Is there anyone within the California Parole-Probation Office capable of doing something right? Worse yet, this contract lasts for three years...
4-24-2010 California:

Paroled sex offenders forced into homelessness in San Francisco by Jessica's Law used to have at least one place they could call "home": the day-reporting center for parolees at the Northern California Service League, a non-profit in an alley across from the Hall of Justice. There, they could grab a snack, receive counseling, and charge their Jessica's Law-mandated GPS unit as they must do for two hours each day.
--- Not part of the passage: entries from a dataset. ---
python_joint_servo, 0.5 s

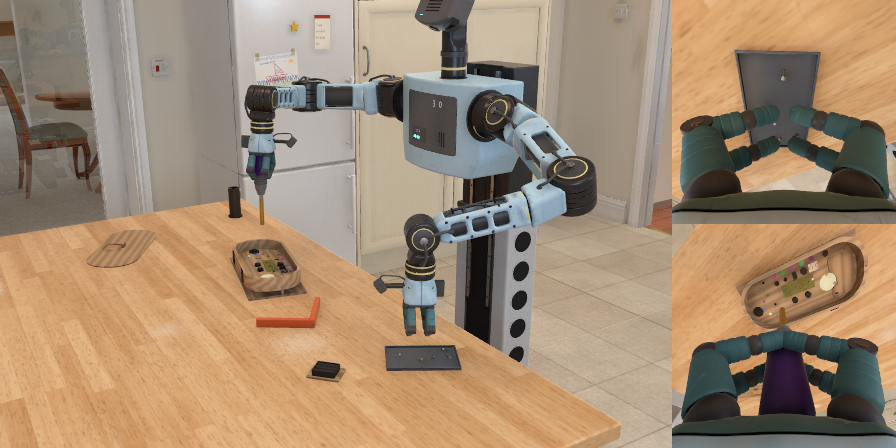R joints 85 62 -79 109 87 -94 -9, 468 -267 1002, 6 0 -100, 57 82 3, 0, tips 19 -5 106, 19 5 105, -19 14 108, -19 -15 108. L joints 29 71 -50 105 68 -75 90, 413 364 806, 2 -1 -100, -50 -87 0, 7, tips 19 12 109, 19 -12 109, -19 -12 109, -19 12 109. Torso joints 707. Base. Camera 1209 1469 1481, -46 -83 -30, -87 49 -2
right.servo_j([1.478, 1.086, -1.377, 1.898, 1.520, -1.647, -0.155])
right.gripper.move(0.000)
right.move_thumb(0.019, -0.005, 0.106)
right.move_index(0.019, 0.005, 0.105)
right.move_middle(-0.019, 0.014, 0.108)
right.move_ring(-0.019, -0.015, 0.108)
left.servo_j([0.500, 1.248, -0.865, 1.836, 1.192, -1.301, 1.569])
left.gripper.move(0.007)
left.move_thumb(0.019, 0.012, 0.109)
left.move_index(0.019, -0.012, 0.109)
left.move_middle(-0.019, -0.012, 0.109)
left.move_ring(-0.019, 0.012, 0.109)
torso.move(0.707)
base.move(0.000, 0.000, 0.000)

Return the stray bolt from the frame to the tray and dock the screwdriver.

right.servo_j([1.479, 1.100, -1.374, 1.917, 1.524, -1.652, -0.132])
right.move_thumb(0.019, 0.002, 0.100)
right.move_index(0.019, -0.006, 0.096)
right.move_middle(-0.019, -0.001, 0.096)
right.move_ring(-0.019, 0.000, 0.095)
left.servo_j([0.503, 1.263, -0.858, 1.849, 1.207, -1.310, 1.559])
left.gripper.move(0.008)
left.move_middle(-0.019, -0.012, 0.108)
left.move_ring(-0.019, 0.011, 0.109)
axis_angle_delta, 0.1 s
Many of the sex offender parolees we wrote about in a December cover story spent hours there daily as an alternative to roaming the streets.

Yet the contract to operate the day reporting center recently expired, and the California Department of Corrections and Rehabilitation recently relocated the service to Walden House, a non-profit providing drug rehab programs at Mission and 15th Streets.

But there's a problem with the new location: Walden House sits across the street from Marshall Elementary School -- and the powers that be have decided that congregating sex offenders a stone's throw from a school is a poor idea. So now, the parole department has told the sex offenders they're out, though all other parolees are still welcome at the center.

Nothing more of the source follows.